Although we considered HST-AHI as the gold standard method in this study, the concept that AHI is the single most important parameter for defining OSA severity has been questioned[22]. For instance, there is growing evidence that parameters derived from the oximeter, such as the ODI and the hypoxic burden, are more relevant than the AHI to determine the association with hypertension and to predict future cardiovascular events[23]. It must also be stressed that the treatment decision is dependent on the patients’ symptoms and the presence of comorbidities. Finally, the treatment decision will always depend on the center experience as well as on the patient’s willingness to accept specific treatment modalities, such as surgery or CPAP. Therefore, the present evidence of a good correlation between HST-AHI and ODM-ODI is robust proof that the Biologix platform provides sufficient information for clinical treatment decisions among patients with suspected OSA. In addition, the fact that Biologix is low-cost, minimally invasive, and accurate, leads to the possibility of multiple studies.

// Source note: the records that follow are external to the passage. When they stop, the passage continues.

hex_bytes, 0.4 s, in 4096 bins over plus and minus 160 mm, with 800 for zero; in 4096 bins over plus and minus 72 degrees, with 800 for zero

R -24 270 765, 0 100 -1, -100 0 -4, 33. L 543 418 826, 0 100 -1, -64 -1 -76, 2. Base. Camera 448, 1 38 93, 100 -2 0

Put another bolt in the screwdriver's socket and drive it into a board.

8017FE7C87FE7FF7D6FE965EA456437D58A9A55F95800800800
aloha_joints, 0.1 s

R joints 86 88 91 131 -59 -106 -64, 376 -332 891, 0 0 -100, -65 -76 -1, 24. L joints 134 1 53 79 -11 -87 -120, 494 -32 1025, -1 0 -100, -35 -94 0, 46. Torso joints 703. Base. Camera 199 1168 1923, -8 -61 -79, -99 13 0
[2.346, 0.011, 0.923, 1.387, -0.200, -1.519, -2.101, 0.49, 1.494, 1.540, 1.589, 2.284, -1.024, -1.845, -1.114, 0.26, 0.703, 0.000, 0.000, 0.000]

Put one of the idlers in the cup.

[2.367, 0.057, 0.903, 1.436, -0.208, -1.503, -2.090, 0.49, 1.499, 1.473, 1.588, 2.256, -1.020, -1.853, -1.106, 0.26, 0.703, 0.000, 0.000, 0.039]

Biologix can address the intrinsic uncertainty derived from night-to-night variability, which is largely ignored in clinical practice because of the economic and logistic difficulties of performing multiple sleep studies. Repeated sleep studies may also address the OSA severity fluctuations associated with alcohol intake. The device may also be particularly useful to follow up patients under different treatments, such as during titration of mandibular advancement devices, weight loss, and alternative treatments.

Our study had several limitations. First, Biologix was not offered to all patients who participated in this fast-track OSA diagnosis due to logistic limitations. However, we studied a large sample of patients with suspected OSA (Table 1). Second, ODM is dependent on smartphones with Internet connections, which may not be readily available in some areas. Third, the number of patients used on HST night-to-night variability was smaller than that of patients who used Biologix and HST. However, our night-to-night OSA severity variability is in line with previous studies[19,24]. Fourth, in this study compared ODM with HST considered as the gold standard. However, HST has potential limitations because it does detect sleep, sleep stages and arousals from sleep that may be relevant parameters in sub groups of OSA patients. Finally, ODM does not distinguish between central and obstructive events and has not been validated among patients with significant comorbidities, such as heart failure and severe pulmonary diseases.

In conclusion, ODM-Biologix is a simple method that has good performance for OSA diagnosis at home among patients with suspected OSA. As technology advances, new perspectives must be explored, such as the inclusion of more sophisticated analysis of pulse rate signal and sleep architecture using machine-learning algorithms.